One less Illinois doctor
“Dr. Eileen Murphy has been delivering babies for 18 years, including Governor [Rod] Blagojevich’s daughter, Anne. But on April 30 she’ll see her last patient. She just can’t afford to do it anymore. … The problem’s not her $170,000 a year salary. It’s her insurance premium which jumped to $138,000 this year. Without insurance she can’t get hospital privileges. ‘If anything goes wrong, even if it’s a possible complication, a possible natural outcome, you can almost guarantee that you are going to be sued,’ Murphy said.” (“Doctors Protest Malpractice Rates”, CBS 2 Chicago, Mar. 24). Murphy plans to become a junior high school teacher instead, according to news reports. “I am going on strike for tort reform,” she wrote in a letter to her patients. More: Spoons Experience, Capitol Grilling bulletin board. Even more: Chicago Tribune on state’s crisis (“The doctors are leaving”, Apr. 18) (editorial); Maureen Martin, Heartland Institute, Mar. 26; Patrick J. Powers, “Doctor laments loss of friends to other states”, Belleville News-Democrat, Jan. 14.

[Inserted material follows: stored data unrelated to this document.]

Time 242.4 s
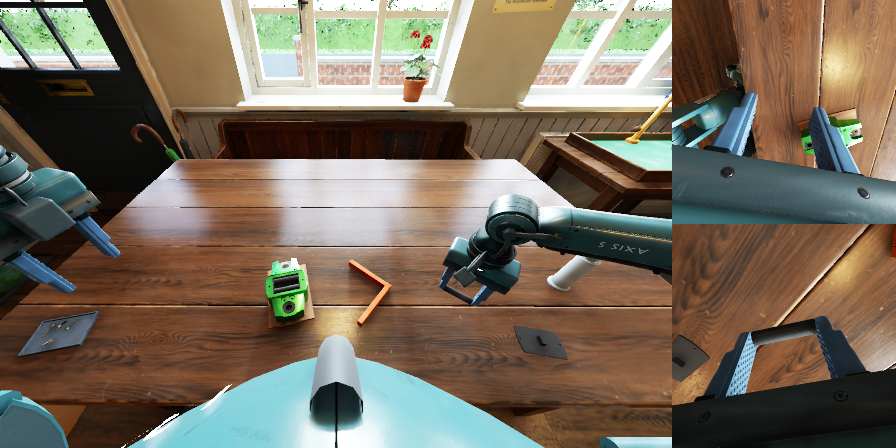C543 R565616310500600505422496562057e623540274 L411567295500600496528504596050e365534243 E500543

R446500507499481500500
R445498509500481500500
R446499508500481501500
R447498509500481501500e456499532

The Hartford Courant on Apr. 4 (reg) ran a guest commentary by an attorney named Henry Kopel (“My Colleagues Are Wrecking Health Care”) who is married to an obstetrician/gynecologist and who begins his column: “I am an attorney, and I am ashamed of what my profession is doing to health care in America.” (reprinted: Connecticut College of Emergency Physicians). And here are a couple more medical-liability sites we haven’t previously noted: Doctors for Medical Liability Reform (various physician specialty groups), Protect Access to Care & Treatment (American Academy of Orthopedic Surgeons).
Catherine Crier show today
I’m scheduled to be a guest on Court TV’s Catherine Crier Live this afternoon, discussing this website. On Monday morning in Australia (Sunday afternoon in the States) I’m slated to join the Australian Broadcasting Corp. on its Radio National Breakfast show, for a discussion of personal responsibility and obesity lawsuits. And on Monday morning, 8:30 Central, I’ll be a guest on the “Dan, Doc and Dave” show on Peoria, Ill.’s WMBD.